As Sia Furler sings on her rendition of Under the Milky Way, the bedazzling magic and mystery of the cosmos are the stuff of dreams and daydreams. It's too bad that life eventually comes along and gets in the way. Long after I am gone, those same stars will still be shining on brightly overhead, light years away from this world. Thus I've vowed to myself to pause every now and then and turn my eyes upwards. It's a direct thread back to my former me -- to my younger self -- that somehow got obscured by Life, but that still resides in my heart to this day.

Saturday, August 11, 2012

THE WINDS OF GRACE

It is only three days until my wife's cancer surgery, and I sat on the back porch this morning just watching two butterflies in our backyard garden. They flitted and floated in seemingly aimless directions, paused for a moment to sample the nectar of a flower, and then quickly moved on. How free they looked, I thought. They appeared to be content just to live for the moment, I fancied, floating on the breeze, never minding where it carried them or where they'd end up. Why are we not more like them?

When its time has come the butterfly falls to the Earth and returns to His kingdom. Yes, I believe that God knows even the smallest of Earth's creatures. It never considers why it lives or when or how its days will end. Why is it we humans -- the crowns of His creation -- fret as we do about everything? Why do we complicate our lives, and in so doing, miss out on so much of the sacred gift of life that we've been given? Why can we not live free and unencumbered as the butterflies?

When our time comes, we exhaust all of our resources to gain just a few more months, weeks, days -- whatever it takes -- to hold on to life; hold on to a life that we may not really be living anyway. Why can we not accept that, we too, will one day fall to the ground or simply go to sleep, and awaken in His care, safe in His kingdom?

Perhaps Humanity's greatest curse, as well as a blessing, is that it's endowed with a profound intellect that is driven to ponder things too deeply for its own good.

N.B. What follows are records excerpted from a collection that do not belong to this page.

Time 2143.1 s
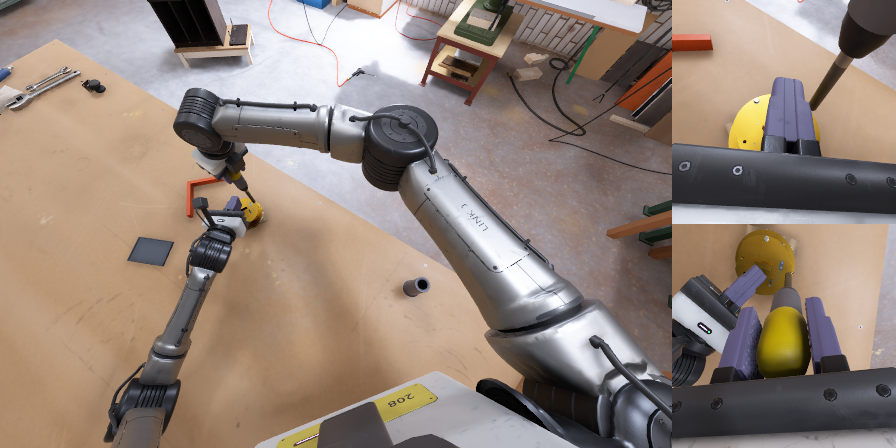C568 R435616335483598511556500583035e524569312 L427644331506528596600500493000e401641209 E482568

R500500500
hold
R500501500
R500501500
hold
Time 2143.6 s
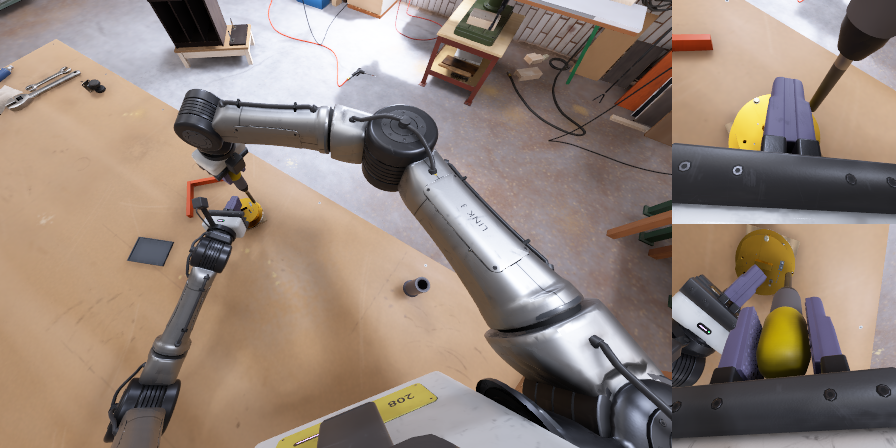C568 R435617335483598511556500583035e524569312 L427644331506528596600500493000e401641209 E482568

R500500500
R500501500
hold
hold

We busy ourselves with all manner of things that, in the end, will amount to little of any consequence once we're gone. We spend precious little time considering the simple things that life offers us for free: The blush of a rose, the sea breeze upon our faces, the sound of a newborn's first cry. It is the devil's own handiwork indeed when Man burdens himself considering his place in the world, his very purpose for being in it, making his days more stressful and complicated than they need to be, and worst of all, blinding his eyes to his Maker's grandest creations.

Being close to mortality these past few days has given me a new outlook. There is so much that I do that will not follow me beyond the final stroke of the clock. Children are suppose to be our immortality, and yet even they are not spared from the ravages of Time. I want to make my life count for something, as we all do, but mainly I want to live life -- take in as much of it as I can -- while there is still time. I've realized that time is not a friend to man but a mortal enemy. It is, by every measure, a merciless enemy to us all, and when it runs out there is no compromising, no bargaining for more of it.

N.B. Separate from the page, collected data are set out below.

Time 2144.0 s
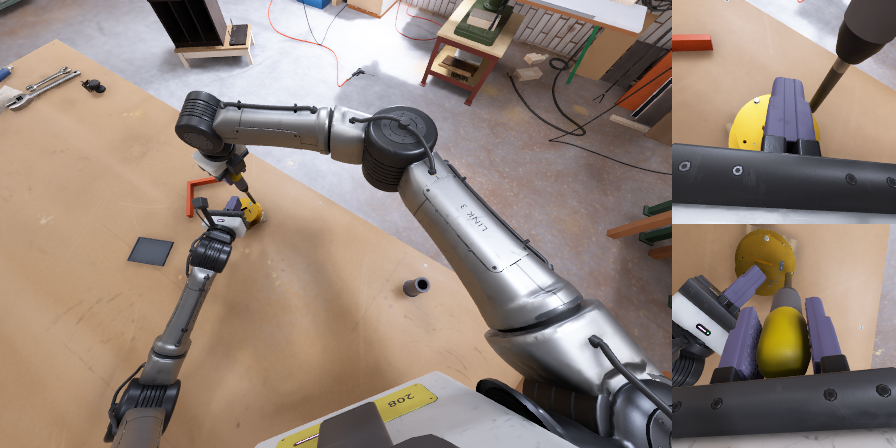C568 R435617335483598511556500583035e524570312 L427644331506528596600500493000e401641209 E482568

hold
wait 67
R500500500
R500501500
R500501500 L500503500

I do not want to fret another minute about things that are beyond my control, things that just don't matter. I have wasted far too much time already playing that game. Time is God's gift to us, not to squander on aimless pursuits, but to savor in the brief span that He has given us. Life is like a breeze of wind that carries the butterfly aloft, but then, with its abating, drops it to the ground with little fanfare. May we all ride the Winds of Grace He has gifted us with while there is still time.